Die folgenden Unternehmen fallen in den Anwendungsbereich des ESRS LSME:
- Kleine und mittlere Unternehmen, die Unternehmen von öffentlichem Interesse sind und nicht zu den Kleinstunternehmen zählen
- Kleine und nicht komplexe Institute
- Firmeneigene Versicherungsunternehmen
- Firmeneigene Rückversicherungsunternehmen
Der ESRS LSME gliedert sich in sechs Abschnitte. Die ersten beiden Abschnitte sind bereichsübergreifend und regeln allgemeine Anforderungen und Angaben. Abschnitt drei deckt Politiken, Maßnahmen und Ziele ab und ist in Verbindung mit Abschnitt zwei und den thematischen Abschnitten anzuwenden.

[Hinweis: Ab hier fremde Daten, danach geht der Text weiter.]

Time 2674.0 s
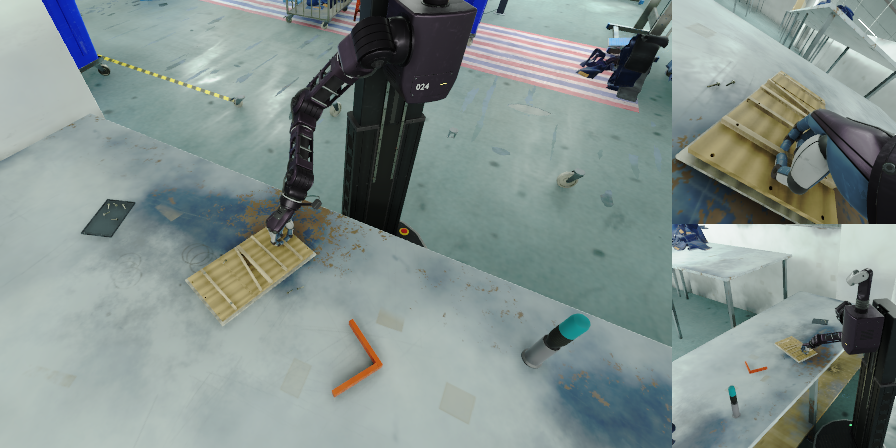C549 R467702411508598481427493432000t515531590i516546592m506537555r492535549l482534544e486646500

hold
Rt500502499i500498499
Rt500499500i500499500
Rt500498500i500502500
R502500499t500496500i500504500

In den thematischen Abschnitten vier, fünf und sechs sind die Bereiche Umwelt, Soziales und Unternehmensführung aufgeführt.

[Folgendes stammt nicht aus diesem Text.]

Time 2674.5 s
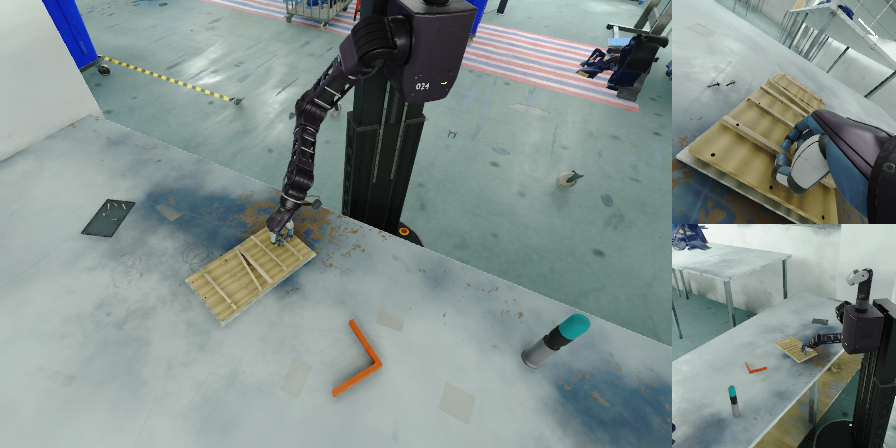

Sowohl die bereichsübergreifenden als auch die thematischen Abschnitte gelten branchenunabhängig.
Standards für nicht-börsennotierte KMUs: ESRS VSME ED
Der
ESRS VSME kann künftig freiwillig von nicht börsennotierten Kleinst-, Klein- und mittleren Unternehmen angewendet werden. Ziel ist es, Unternehmen unter anderem dabei zu unterstützen, ihr Nachhaltigkeitsmanagement zu verbessern. Zudem soll dadurch die Beantwortung von Anfragen nach Nachhaltigkeitsinformationen, die KMUs von Geschäftspartnern erhalten, erleichtert werden.

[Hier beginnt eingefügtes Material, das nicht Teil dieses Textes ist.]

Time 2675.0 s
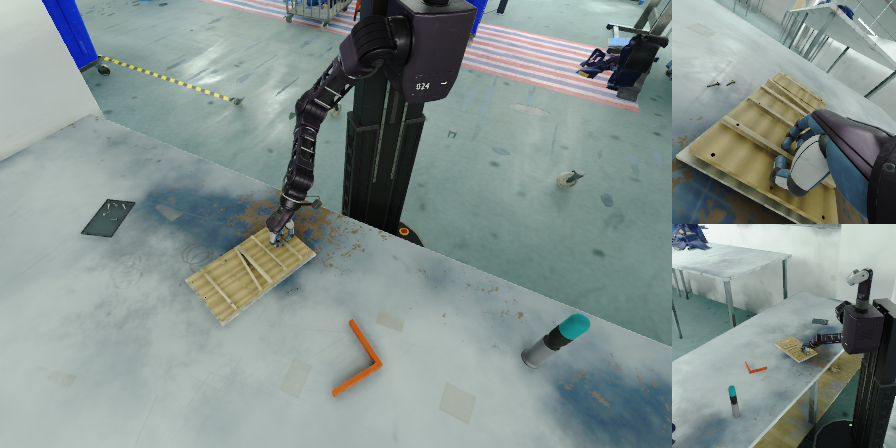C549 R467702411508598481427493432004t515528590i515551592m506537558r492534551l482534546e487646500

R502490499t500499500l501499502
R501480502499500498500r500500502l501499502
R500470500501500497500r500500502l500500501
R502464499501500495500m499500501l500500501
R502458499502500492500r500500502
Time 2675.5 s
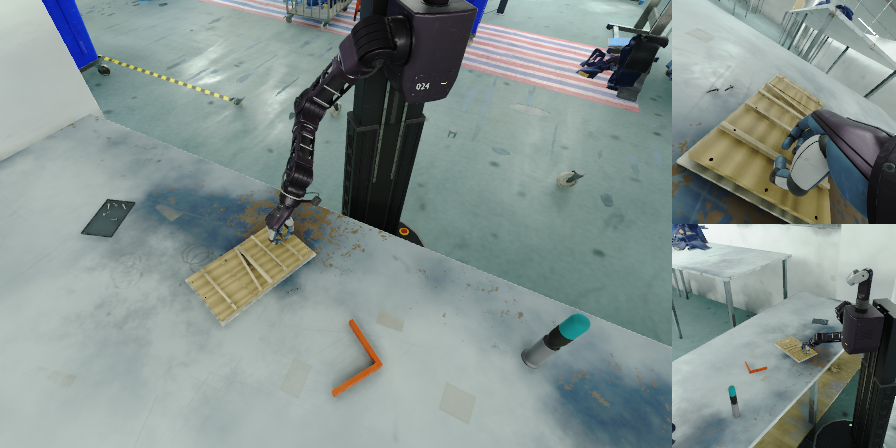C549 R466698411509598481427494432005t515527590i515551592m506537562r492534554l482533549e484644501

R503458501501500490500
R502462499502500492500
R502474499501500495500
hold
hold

Der Standard setzt sich aus den folgenden drei Modulen zusammen:
- Basis Modul
- Narrative-Strategien, Maßnahmen und Ziele Modul
- Geschäftspartner Modul
Nicht-börsennotierten KMUs stehen verschiedene Optionen für die Erstellung eines Nachhaltigkeitsberichts zur Verfügung, indem sie eines oder mehrere der genannten Module auswählen.
Das Basis Modul stellt den Zielansatz für Kleinstunternehmen dar und bildet die Mindestanforderungen für andere Unternehmen. Das Modul zu narrativen Strategien, Maßnahmen und Zielen wird Unternehmen empfohlen, die diese bereits formalisiert und umgesetzt haben. Das Modul zu Geschäftspartnern legt Datenpunkte fest, die voraussichtlich in den Datenanforderungen von Kreditgebern, Investoren und Firmenkunden des Unternehmens enthalten sind. Für die Bearbeitung der Module ist eine
Wesentlichkeitsanalyse erforderlich, mit Ausnahme des Basismoduls.
Ausblick
Nachdem die Periode der öffentlichen Konsultation der Entwürfe endet, können diese nachträglich noch verändert werden. Bis zum 30. Juni 2024 werden die Standards für KMUs als finale Version in Form eines delegierten Rechtsakt von der Kommission erlassen.